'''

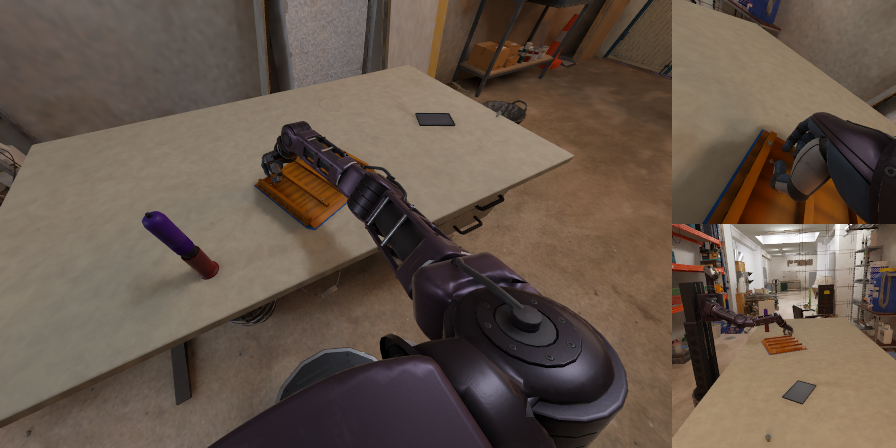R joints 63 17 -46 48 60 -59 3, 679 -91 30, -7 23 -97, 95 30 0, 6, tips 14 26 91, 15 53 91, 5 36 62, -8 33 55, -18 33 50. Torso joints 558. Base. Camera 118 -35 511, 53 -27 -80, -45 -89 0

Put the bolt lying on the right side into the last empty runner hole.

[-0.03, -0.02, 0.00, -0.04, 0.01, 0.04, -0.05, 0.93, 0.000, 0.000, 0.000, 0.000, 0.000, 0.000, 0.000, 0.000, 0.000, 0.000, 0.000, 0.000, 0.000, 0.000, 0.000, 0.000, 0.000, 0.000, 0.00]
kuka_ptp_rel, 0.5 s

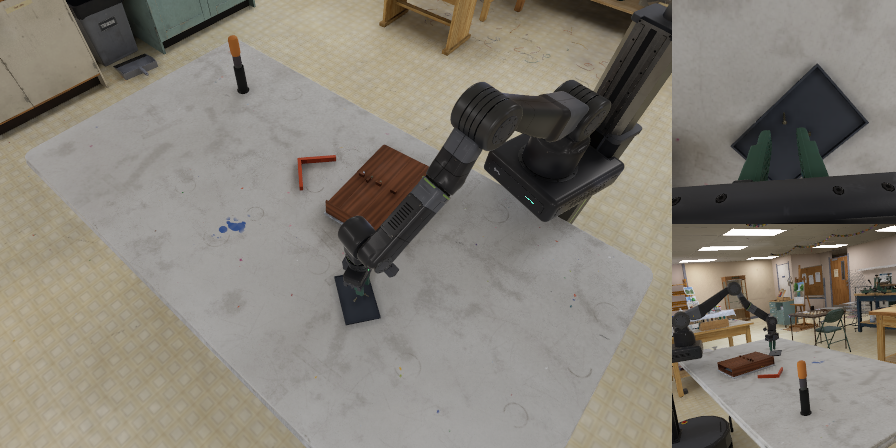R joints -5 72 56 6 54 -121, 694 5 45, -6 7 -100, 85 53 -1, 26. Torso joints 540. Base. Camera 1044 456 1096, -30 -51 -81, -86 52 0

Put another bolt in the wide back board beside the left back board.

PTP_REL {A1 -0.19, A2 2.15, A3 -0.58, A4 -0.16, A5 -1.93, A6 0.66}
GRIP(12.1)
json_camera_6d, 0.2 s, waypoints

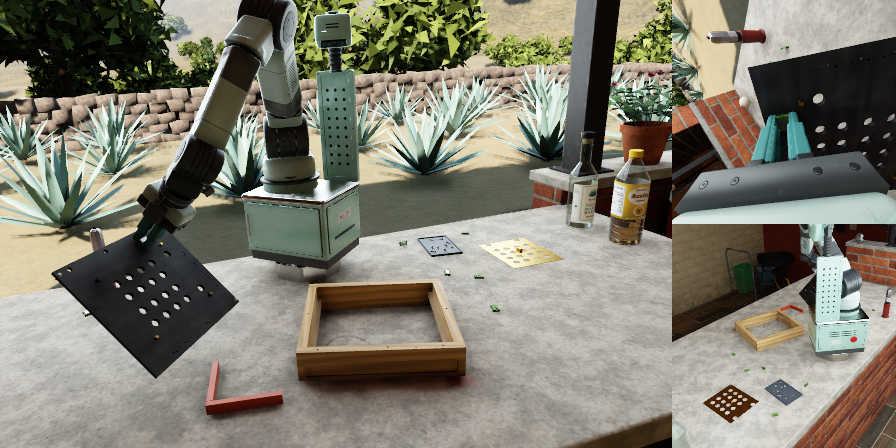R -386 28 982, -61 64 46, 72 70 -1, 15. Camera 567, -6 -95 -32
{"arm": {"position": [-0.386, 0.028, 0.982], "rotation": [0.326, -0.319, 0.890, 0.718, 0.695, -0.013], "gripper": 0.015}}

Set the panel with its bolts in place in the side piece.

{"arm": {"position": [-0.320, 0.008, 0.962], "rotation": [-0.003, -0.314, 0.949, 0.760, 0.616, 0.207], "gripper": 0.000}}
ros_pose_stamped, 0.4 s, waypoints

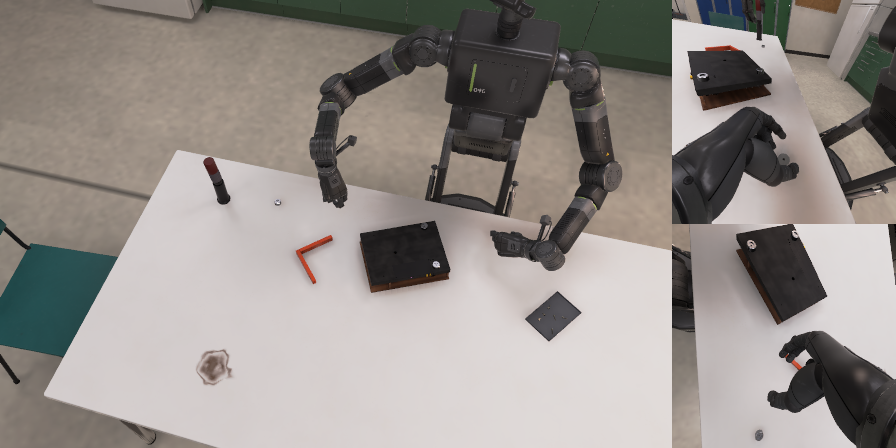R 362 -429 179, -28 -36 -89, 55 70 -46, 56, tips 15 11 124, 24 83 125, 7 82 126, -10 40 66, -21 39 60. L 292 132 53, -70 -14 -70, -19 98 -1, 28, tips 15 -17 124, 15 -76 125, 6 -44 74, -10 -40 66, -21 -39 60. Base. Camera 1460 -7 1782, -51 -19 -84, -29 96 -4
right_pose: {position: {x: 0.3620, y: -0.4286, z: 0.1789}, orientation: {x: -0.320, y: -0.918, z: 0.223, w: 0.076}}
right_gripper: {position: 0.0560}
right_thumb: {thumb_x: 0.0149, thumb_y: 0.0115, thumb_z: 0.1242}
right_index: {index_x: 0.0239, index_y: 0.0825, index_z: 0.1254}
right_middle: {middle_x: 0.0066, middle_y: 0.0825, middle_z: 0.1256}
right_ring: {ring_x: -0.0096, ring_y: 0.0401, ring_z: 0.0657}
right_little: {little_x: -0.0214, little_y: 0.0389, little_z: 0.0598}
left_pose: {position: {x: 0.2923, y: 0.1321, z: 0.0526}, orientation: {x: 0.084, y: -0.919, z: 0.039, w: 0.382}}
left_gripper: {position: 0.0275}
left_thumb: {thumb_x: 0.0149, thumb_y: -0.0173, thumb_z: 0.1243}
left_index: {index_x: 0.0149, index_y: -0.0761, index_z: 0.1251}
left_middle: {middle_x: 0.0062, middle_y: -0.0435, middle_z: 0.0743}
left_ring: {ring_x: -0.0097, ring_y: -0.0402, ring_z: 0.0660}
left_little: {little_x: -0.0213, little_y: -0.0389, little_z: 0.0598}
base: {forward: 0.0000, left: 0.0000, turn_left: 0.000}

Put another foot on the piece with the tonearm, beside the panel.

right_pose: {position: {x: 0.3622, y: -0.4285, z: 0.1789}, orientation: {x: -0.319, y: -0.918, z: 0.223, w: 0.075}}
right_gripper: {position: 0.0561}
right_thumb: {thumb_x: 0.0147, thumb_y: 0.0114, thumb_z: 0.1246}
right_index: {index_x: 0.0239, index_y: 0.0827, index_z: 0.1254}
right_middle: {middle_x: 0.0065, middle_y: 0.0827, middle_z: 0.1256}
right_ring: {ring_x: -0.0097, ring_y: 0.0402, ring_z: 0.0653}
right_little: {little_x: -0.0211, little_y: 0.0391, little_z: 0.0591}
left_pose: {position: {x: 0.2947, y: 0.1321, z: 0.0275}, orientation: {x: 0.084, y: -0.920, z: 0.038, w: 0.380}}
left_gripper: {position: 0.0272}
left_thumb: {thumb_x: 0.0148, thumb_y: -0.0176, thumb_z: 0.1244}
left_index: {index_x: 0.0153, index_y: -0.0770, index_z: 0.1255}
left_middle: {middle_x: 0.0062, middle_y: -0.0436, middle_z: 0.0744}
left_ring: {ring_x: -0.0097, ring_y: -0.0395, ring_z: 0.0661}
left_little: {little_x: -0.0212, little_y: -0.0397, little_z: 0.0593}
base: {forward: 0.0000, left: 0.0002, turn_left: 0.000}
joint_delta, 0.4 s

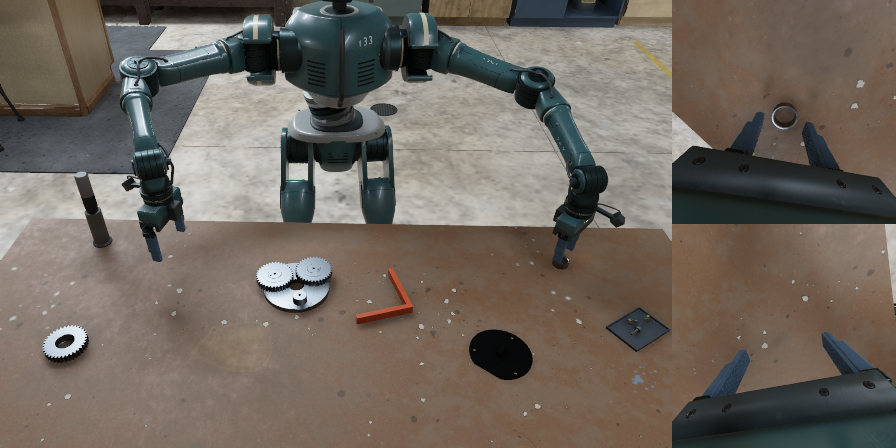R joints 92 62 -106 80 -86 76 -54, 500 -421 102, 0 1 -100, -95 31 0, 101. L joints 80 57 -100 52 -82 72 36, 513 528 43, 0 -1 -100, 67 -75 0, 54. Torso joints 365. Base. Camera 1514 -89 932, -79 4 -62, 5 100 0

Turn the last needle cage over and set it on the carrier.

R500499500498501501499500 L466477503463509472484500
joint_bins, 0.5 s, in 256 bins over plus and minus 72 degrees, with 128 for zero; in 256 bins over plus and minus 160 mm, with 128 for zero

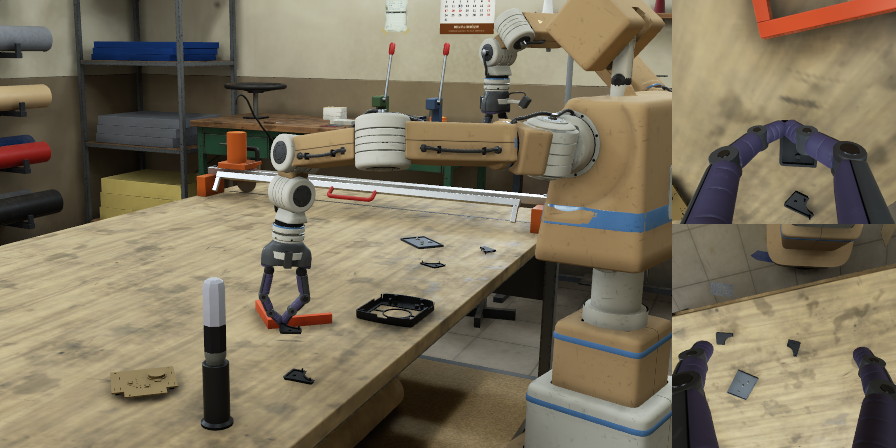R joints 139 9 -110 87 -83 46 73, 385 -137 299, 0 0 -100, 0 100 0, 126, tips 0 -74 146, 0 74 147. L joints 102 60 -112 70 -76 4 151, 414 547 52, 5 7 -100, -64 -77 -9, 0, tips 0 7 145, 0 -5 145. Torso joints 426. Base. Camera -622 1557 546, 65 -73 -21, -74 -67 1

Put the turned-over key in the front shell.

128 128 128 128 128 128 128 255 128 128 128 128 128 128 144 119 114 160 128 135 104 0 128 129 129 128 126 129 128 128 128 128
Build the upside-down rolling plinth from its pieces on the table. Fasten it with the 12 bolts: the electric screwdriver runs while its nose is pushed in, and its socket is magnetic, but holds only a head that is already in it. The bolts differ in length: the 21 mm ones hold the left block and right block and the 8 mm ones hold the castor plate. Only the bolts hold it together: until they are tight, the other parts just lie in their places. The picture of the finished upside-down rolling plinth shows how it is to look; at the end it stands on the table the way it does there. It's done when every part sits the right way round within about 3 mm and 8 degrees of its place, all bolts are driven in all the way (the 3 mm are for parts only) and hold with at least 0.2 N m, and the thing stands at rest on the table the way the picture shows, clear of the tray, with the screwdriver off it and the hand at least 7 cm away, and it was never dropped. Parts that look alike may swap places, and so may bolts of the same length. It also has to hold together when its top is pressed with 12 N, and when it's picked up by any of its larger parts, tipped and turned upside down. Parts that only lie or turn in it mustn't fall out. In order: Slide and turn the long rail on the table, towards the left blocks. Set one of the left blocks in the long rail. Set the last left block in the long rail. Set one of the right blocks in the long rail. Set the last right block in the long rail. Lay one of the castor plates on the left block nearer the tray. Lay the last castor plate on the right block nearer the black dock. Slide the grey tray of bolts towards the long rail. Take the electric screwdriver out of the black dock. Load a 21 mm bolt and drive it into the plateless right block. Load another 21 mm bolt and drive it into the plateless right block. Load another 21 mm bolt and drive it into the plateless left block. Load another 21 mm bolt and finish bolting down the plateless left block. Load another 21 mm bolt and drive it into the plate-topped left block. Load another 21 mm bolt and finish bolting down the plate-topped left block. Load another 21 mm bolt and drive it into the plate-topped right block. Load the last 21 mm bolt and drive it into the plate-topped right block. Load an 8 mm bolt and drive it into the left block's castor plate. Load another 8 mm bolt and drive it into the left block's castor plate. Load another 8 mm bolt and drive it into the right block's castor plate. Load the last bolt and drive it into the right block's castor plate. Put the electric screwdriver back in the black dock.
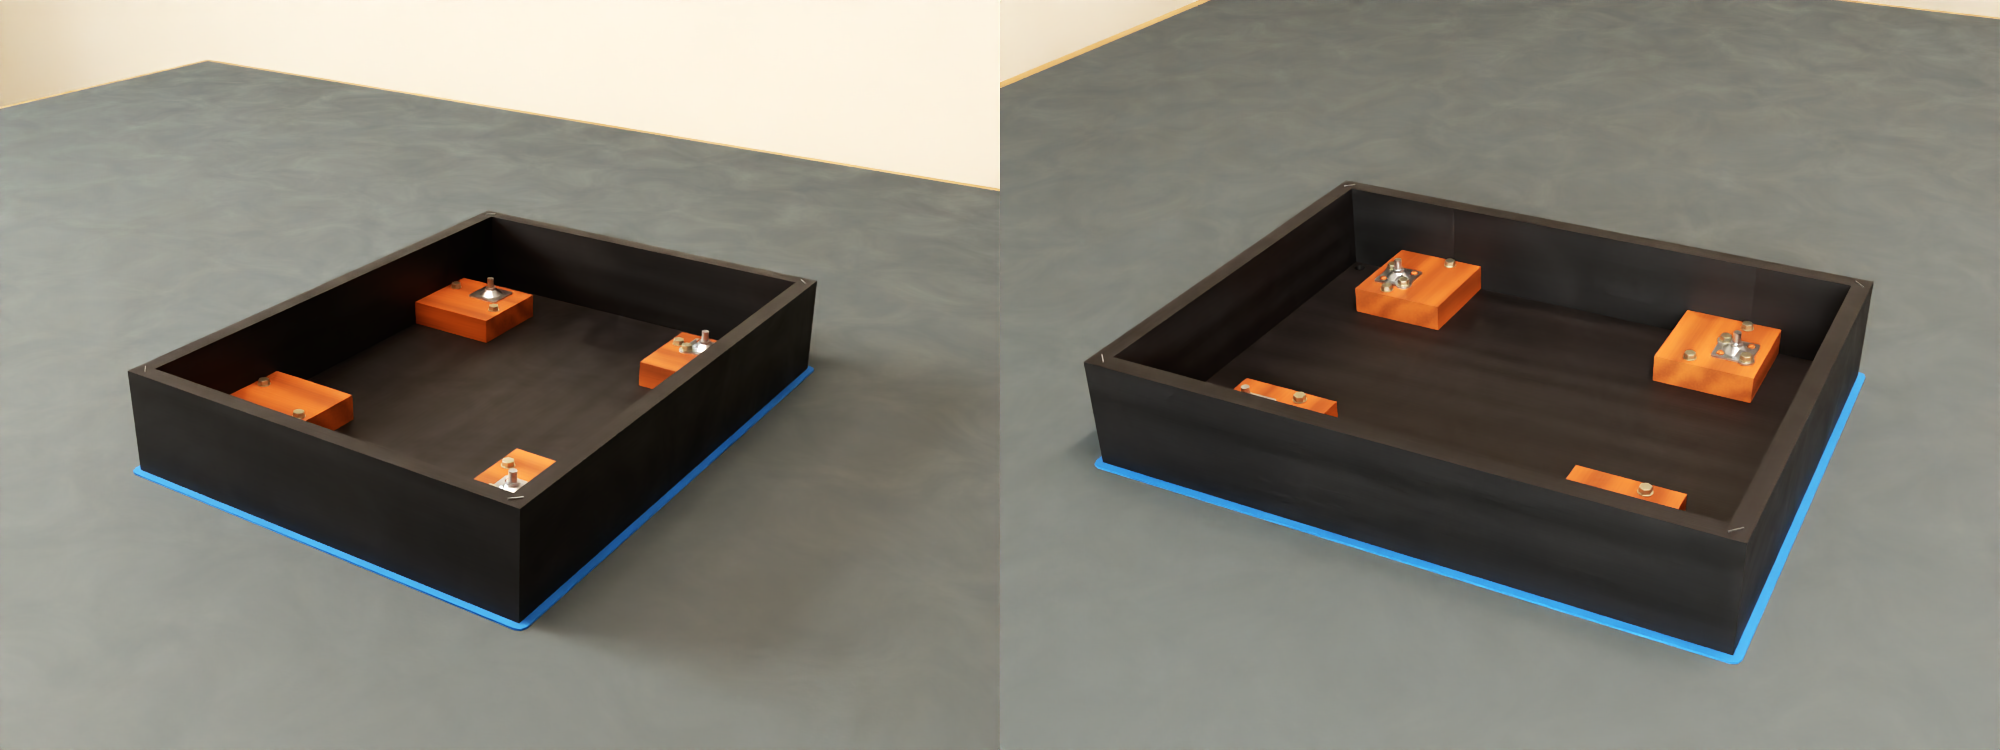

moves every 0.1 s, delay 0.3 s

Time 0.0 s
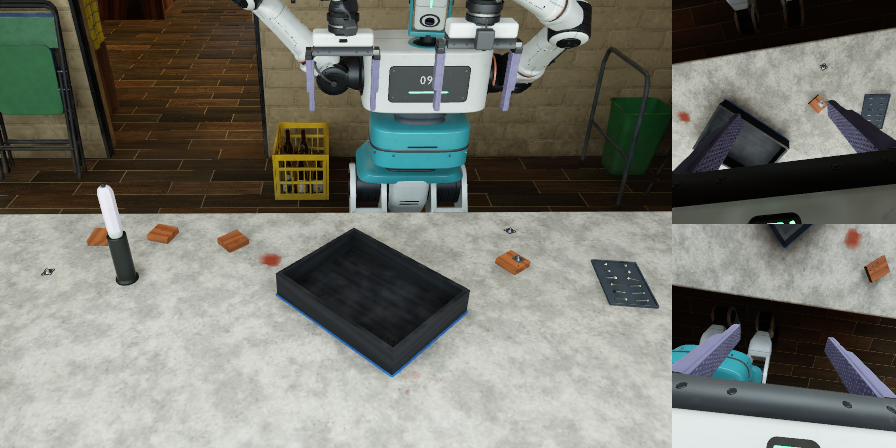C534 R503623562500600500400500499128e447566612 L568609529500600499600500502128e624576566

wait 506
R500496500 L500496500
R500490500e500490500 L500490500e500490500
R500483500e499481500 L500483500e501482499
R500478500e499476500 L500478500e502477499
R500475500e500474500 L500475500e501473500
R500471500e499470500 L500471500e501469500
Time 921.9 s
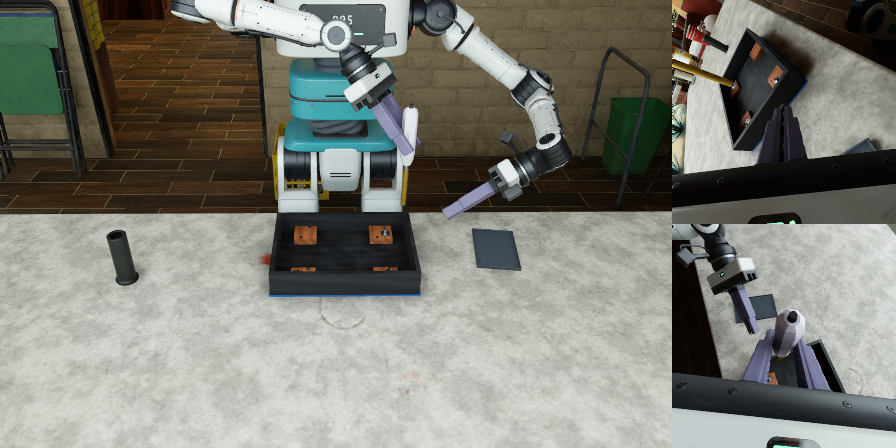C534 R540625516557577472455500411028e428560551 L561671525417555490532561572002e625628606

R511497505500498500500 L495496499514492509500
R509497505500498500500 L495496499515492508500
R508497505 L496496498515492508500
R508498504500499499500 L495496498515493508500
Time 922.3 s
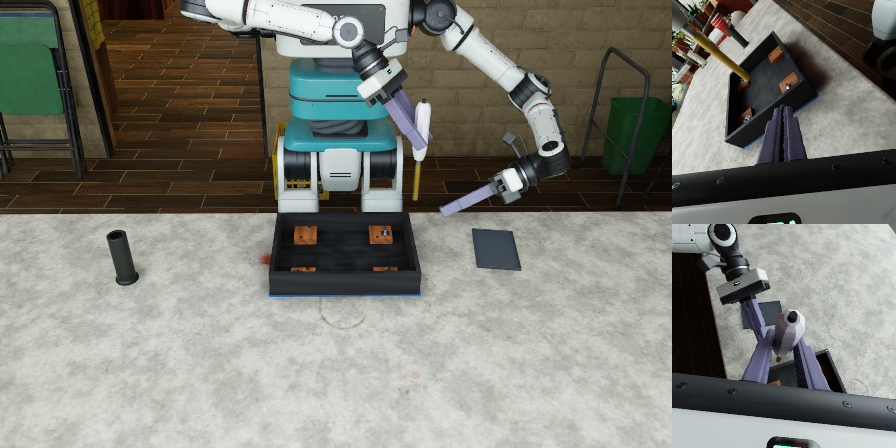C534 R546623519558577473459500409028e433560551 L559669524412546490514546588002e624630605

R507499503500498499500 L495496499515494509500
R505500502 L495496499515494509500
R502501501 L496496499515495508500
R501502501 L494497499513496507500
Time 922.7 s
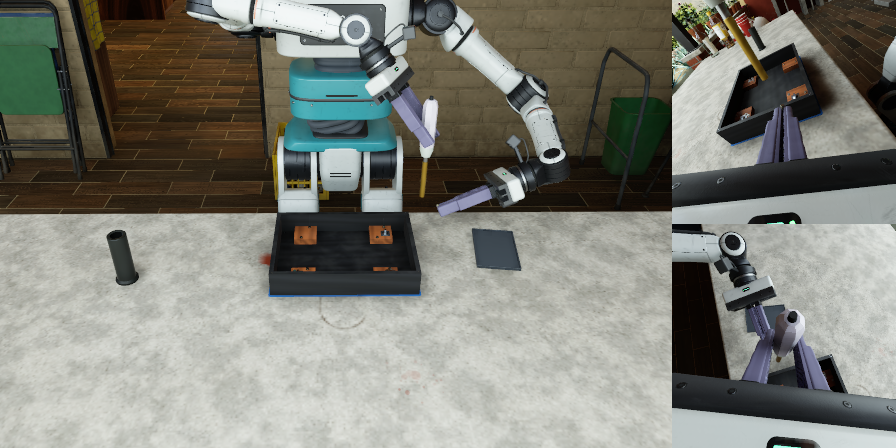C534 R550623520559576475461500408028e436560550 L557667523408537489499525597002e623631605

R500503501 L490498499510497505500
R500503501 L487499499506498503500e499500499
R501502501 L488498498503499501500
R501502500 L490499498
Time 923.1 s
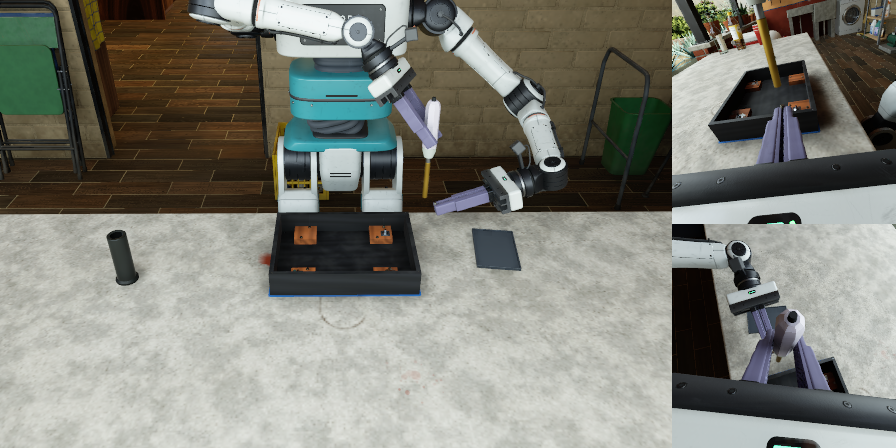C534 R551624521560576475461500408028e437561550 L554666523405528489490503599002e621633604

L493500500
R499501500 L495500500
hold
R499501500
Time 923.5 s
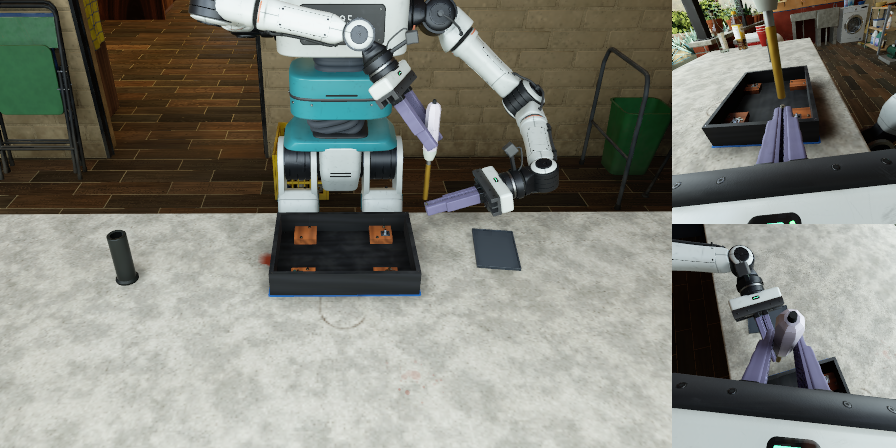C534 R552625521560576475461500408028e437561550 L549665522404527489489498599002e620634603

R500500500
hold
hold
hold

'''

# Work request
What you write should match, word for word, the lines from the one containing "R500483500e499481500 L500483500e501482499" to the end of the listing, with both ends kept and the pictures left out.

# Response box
R500483500e499481500 L500483500e501482499
R500478500e499476500 L500478500e502477499
R500475500e500474500 L500475500e501473500
R500471500e499470500 L500471500e501469500
Time 921.9 s
C534 R540625516557577472455500411028e428560551 L561671525417555490532561572002e625628606

R511497505500498500500 L495496499514492509500
R509497505500498500500 L495496499515492508500
R508497505 L496496498515492508500
R508498504500499499500 L495496498515493508500
Time 922.3 s
C534 R546623519558577473459500409028e433560551 L559669524412546490514546588002e624630605

R507499503500498499500 L495496499515494509500
R505500502 L495496499515494509500
R502501501 L496496499515495508500
R501502501 L494497499513496507500
Time 922.7 s
C534 R550623520559576475461500408028e436560550 L557667523408537489499525597002e623631605

R500503501 L490498499510497505500
R500503501 L487499499506498503500e499500499
R501502501 L488498498503499501500
R501502500 L490499498
Time 923.1 s
C534 R551624521560576475461500408028e437561550 L554666523405528489490503599002e621633604

L493500500
R499501500 L495500500
hold
R499501500
Time 923.5 s
C534 R552625521560576475461500408028e437561550 L549665522404527489489498599002e620634603

R500500500
hold
hold
hold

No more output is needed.